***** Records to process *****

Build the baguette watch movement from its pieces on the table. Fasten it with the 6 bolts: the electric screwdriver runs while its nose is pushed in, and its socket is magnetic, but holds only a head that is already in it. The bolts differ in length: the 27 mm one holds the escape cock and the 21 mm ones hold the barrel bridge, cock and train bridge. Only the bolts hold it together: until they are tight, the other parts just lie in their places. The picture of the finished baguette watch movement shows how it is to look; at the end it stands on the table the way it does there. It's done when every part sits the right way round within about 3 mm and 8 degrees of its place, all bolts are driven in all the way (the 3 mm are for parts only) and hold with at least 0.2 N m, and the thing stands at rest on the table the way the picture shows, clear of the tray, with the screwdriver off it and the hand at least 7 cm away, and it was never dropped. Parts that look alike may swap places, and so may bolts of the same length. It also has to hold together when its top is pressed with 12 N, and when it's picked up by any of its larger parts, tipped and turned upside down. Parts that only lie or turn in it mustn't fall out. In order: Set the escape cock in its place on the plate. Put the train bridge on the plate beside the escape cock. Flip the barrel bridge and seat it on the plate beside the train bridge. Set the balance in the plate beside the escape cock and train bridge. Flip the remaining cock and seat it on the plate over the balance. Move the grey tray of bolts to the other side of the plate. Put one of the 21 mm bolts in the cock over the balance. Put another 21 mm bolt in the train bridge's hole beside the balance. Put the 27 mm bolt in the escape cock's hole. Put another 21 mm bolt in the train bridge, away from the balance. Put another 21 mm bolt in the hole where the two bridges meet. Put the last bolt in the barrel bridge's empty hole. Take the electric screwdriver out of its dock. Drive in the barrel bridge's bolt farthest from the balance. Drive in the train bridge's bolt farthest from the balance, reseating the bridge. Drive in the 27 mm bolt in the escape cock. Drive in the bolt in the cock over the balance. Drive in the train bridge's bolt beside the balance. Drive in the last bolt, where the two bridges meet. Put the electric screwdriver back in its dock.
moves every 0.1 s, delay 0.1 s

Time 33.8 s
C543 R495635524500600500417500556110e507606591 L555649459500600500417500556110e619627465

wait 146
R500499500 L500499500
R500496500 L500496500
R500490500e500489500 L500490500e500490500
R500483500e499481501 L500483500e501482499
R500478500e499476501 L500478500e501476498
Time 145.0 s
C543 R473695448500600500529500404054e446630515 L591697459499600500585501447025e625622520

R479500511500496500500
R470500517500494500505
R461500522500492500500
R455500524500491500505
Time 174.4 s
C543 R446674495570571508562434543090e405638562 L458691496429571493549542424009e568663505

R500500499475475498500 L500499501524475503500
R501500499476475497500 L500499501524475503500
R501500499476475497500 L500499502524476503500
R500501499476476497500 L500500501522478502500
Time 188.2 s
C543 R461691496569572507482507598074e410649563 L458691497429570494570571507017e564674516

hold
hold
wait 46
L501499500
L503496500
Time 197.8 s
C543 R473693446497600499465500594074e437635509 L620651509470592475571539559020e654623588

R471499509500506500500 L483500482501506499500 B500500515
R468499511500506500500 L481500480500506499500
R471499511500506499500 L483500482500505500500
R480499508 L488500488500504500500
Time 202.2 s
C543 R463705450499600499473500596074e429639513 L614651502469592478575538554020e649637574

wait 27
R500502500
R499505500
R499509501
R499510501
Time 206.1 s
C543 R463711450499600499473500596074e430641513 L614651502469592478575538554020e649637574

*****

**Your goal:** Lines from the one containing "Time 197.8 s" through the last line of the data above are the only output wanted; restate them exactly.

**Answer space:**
Time 197.8 s
C543 R473693446497600499465500594074e437635509 L620651509470592475571539559020e654623588

R471499509500506500500 L483500482501506499500 B500500515
R468499511500506500500 L481500480500506499500
R471499511500506499500 L483500482500505500500
R480499508 L488500488500504500500
Time 202.2 s
C543 R463705450499600499473500596074e429639513 L614651502469592478575538554020e649637574

wait 27
R500502500
R499505500
R499509501
R499510501
Time 206.1 s
C543 R463711450499600499473500596074e430641513 L614651502469592478575538554020e649637574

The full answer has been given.